И он повторил вопрос.
Вообще-то он уже порядком поднадоел со своими рычагами. Тоже умеет быть занудным, как только ударится в свою воспитательную педагогику. Совмещение приятного с полезным. Нет чтобы просто сказать: ребята, шабаш, суши весла; десять минут перекур; перекурим — тачки смажем, тачки смажем — перекурим... Зануда. Цельная «Педагогическая поэма». По-Володиному — Песталоцца-ланца-дрица-ца-ца...
Все молчали.
Я не понимал, почему зажались шестиклассники. У меня дак ответ был давно готов, и теперь я точно знал, что он правильный, вспомнил досконально всю ту премудрость. Чего тут думать? Но, после того как меня обрезал дир и эдак обосрамился Очкарик, высунуться опять я ни за что не мог себе позволить. Дудки уж, дудочки!
Очкарик тоже помалкивал в тряпочку.
Но, между прочим, молчали мы или разговаривали, или орали, или цапались между собой, мы не забывали поигрывать ломами и топорами: как раз кончились в этом месте проклятые ледяки, и нам подошли две огромные груды; я, как довез санки, побежал туда — хоть посшибать, наконец, бревнышек всласть, а не долбиться над каждым, как египетскому рабу. Потому что работа есть работа, и работа военная — не в классе пол подметать. А Очкарик, между прочим, опять прохлаждался, как поп-служитель в церкви, только кадило бы ему. Даже не дотункал, что тут и он бы не изработался.

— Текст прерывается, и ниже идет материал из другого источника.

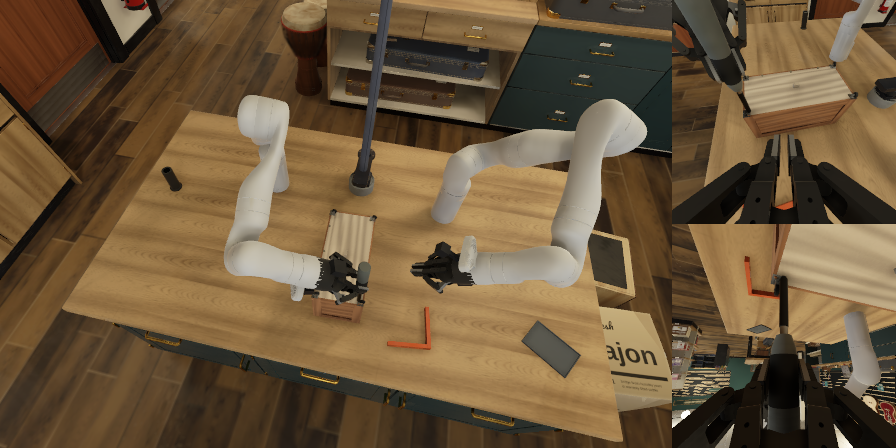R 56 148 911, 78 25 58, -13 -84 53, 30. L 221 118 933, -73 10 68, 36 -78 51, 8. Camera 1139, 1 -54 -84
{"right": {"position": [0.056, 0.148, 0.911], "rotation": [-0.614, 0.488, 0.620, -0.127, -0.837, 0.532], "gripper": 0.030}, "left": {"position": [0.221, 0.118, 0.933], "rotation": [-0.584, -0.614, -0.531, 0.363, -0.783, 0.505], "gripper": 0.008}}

Во мне опять набиралось зло.
— Мы же физику еще не проходим, — промямлила наконец Ленка Чеботарева из шестого «б». — У нас со второго полугодия, с третьей четверти, после каникул, — храбрее добавила она, увидав, что Семядоля под очками удивленно моргал.
— Да? — озадачился дир. Конечно, он ведь сам-то всякие ботаники, зоологии, анатомии да астрономии преподает, откуда ему точно знать, где и что проходят по физике.
И тогда я — будь что будет! — выскочил со зла опять, на ходу переиначивая ответ:
— Второй рычаг станет, если под бревно подложить сачка Очкарика и сверху нажать на свободный конец бревна!
Все грохнули.
У Семядоли тоже кривнулись губы, но он все-таки сдержался:
— Грубо опять, Кузнецов. Но по существу, пожалуй, недурственно точно.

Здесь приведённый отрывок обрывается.